The highpass / lowpass filters values above are to optimize for audible speech, which is reasonable enough for a bunch of vacation videos. And no need for detached audio stream processing, a single FFmpeg command that just works for variety of media formats. Yep!!

Now ready to automate, the basic requirements are:

  • given a source directory, find relevant media files (including subfolders)

  • run the FFmpeg command on each

  • for some media, several processing passes might be needed

  • given large number of files to process, would be good to run on multiple CPU cores

  • as the processing might take some non-trivial time, need to show continuous / percentage progress

Surprisingly, apart from trivial bash scripts there did not seem to be lots of existing solutions. And now it all is shaping up as a nice little weekend Python project…

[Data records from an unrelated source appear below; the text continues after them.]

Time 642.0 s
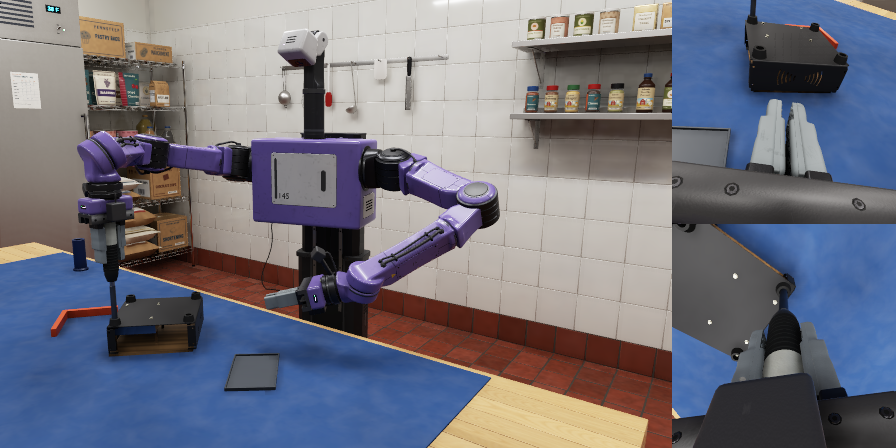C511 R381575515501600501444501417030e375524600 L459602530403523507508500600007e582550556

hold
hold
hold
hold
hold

Most of the tasks on list above are straightforward, but how about running FFmpeg from Python? A quick idea is to spin off a subprocess:

cmd = ''.join(('ffmpeg -i "{}"'.format(fpath_input),
                  ' -af "highpass=f={0}, lowpass=f={1}"'.format(highpass, lowpass),
                  ' -loglevel "error" -n',
                  ' "{}"'.format(fpath_output)))
proc = subprocess.Popen(shlex.split(cmd), stdout=subprocess.PIPE, stderr=subprocess.STDOUT)
output = proc.communicate()[0].decode()

Now putting something like this in a loop over media files would pretty much solve the problem, right? It actually might, eventually. But it would also block on proc.communicate() for each individual FFmpeg run, and would hang there till it’s done. Might not be a bad thing per se, if we just want to go sequentially and do not care much about visualizing progress. However given large number of media files and all these CPU cores that are so common these days, would be kind of nice to run FFmpeg in multiple processes.

One approach would be implementing custom subprocess management, e.g. spinning off several worker processes based on number of available CPU cores then using os.wait() to control flow of jobs, etc. Not as hard though not necessarily trivial either.

An alternative method would be to use Python multiprocessing module. Written for concurrent CPU-bound processing, among other things it provides out-of-the-box Pool class that controls a pool of worker processes and feeds them submitted jobs. Some quick shadow of a doubt about the overhead of spinning FFmpeg subprocesses from parallel Python processes, but given that a typical video processing task takes non-trivial amount of time this extra ‘infrastructure’ burden should not be a big deal after all. And as an immediate reward, the process pool workers management now becomes a breeze:

tasks_params = ((media_file, backup_dir, highpass, lowpass, num_passes)
                                            for media_file, backup_dir in zip(media_files, target_dirs))

with multiprocessing.Pool(cpu_count) as pool:
    for res in pool.imap_unordered(self._af_worker, tasks_params_list):
        print (res.output)
        <show spinner / percentage progress>

The _af_worker method is where most of the other things happen. Backing up original media, shaping up an FFmpeg command, running it in multiple passes, etc. All nicely packed to run in multiple managed worker processes and fed to the workers via tasks_params generator.

So far, so good. One little fun-spoiler is still there though. Each iteration of the for res in pool.imap_unordered loop still blocks, which means that for large media files there might be long moments when things appear to be frozen.

Unfortunately, there seems to be no standard async version of Pool.imap_unordered(). There is Pool.map_async() method, returning AsyncResult and taking a callback to be applied when the result becomes available. However while it’d be good enough for showing the spinner, it would not be of much help for showing progress of completed tasks.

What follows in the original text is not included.